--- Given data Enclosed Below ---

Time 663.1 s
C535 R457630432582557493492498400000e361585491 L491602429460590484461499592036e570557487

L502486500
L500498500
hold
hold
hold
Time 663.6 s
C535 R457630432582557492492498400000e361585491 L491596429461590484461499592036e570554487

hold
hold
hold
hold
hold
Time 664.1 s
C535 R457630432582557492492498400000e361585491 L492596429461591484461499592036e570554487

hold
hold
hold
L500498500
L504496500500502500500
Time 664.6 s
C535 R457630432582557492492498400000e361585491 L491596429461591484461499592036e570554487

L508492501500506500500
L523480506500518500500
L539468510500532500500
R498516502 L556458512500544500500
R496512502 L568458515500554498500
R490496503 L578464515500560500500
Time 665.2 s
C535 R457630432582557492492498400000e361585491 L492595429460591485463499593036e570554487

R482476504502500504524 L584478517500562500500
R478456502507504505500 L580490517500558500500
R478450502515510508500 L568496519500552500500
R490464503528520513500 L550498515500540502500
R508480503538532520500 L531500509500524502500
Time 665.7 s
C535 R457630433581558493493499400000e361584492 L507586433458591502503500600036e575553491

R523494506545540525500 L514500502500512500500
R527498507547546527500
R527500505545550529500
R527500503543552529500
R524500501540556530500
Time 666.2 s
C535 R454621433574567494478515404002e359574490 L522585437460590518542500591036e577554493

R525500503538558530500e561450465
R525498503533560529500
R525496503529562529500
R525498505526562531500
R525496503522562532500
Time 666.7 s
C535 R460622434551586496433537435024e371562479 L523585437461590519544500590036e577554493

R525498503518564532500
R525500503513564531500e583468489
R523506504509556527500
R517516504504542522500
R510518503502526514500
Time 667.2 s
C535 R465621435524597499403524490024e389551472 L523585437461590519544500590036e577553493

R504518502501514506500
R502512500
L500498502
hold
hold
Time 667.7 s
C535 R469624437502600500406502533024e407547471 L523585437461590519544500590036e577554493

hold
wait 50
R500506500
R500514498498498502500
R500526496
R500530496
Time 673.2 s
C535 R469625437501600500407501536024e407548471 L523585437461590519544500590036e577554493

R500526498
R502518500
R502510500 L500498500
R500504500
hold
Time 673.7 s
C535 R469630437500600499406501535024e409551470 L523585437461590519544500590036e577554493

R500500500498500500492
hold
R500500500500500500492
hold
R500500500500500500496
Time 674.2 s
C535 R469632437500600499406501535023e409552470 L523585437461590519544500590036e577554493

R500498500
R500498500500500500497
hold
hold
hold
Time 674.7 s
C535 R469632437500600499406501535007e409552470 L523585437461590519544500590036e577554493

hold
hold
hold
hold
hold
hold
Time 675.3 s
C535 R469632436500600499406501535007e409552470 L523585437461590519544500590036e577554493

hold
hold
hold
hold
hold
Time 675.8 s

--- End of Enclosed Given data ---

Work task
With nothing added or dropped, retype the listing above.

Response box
Time 663.1 s
C535 R457630432582557493492498400000e361585491 L491602429460590484461499592036e570557487

L502486500
L500498500
hold
hold
hold
Time 663.6 s
C535 R457630432582557492492498400000e361585491 L491596429461590484461499592036e570554487

hold
hold
hold
hold
hold
Time 664.1 s
C535 R457630432582557492492498400000e361585491 L492596429461591484461499592036e570554487

hold
hold
hold
L500498500
L504496500500502500500
Time 664.6 s
C535 R457630432582557492492498400000e361585491 L491596429461591484461499592036e570554487

L508492501500506500500
L523480506500518500500
L539468510500532500500
R498516502 L556458512500544500500
R496512502 L568458515500554498500
R490496503 L578464515500560500500
Time 665.2 s
C535 R457630432582557492492498400000e361585491 L492595429460591485463499593036e570554487

R482476504502500504524 L584478517500562500500
R478456502507504505500 L580490517500558500500
R478450502515510508500 L568496519500552500500
R490464503528520513500 L550498515500540502500
R508480503538532520500 L531500509500524502500
Time 665.7 s
C535 R457630433581558493493499400000e361584492 L507586433458591502503500600036e575553491

R523494506545540525500 L514500502500512500500
R527498507547546527500
R527500505545550529500
R527500503543552529500
R524500501540556530500
Time 666.2 s
C535 R454621433574567494478515404002e359574490 L522585437460590518542500591036e577554493

R525500503538558530500e561450465
R525498503533560529500
R525496503529562529500
R525498505526562531500
R525496503522562532500
Time 666.7 s
C535 R460622434551586496433537435024e371562479 L523585437461590519544500590036e577554493

R525498503518564532500
R525500503513564531500e583468489
R523506504509556527500
R517516504504542522500
R510518503502526514500
Time 667.2 s
C535 R465621435524597499403524490024e389551472 L523585437461590519544500590036e577553493

R504518502501514506500
R502512500
L500498502
hold
hold
Time 667.7 s
C535 R469624437502600500406502533024e407547471 L523585437461590519544500590036e577554493

hold
wait 50
R500506500
R500514498498498502500
R500526496
R500530496
Time 673.2 s
C535 R469625437501600500407501536024e407548471 L523585437461590519544500590036e577554493

R500526498
R502518500
R502510500 L500498500
R500504500
hold
Time 673.7 s
C535 R469630437500600499406501535024e409551470 L523585437461590519544500590036e577554493

R500500500498500500492
hold
R500500500500500500492
hold
R500500500500500500496
Time 674.2 s
C535 R469632437500600499406501535023e409552470 L523585437461590519544500590036e577554493

R500498500
R500498500500500500497
hold
hold
hold
Time 674.7 s
C535 R469632437500600499406501535007e409552470 L523585437461590519544500590036e577554493

hold
hold
hold
hold
hold
hold
Time 675.3 s
C535 R469632436500600499406501535007e409552470 L523585437461590519544500590036e577554493

hold
hold
hold
hold
hold
Time 675.8 s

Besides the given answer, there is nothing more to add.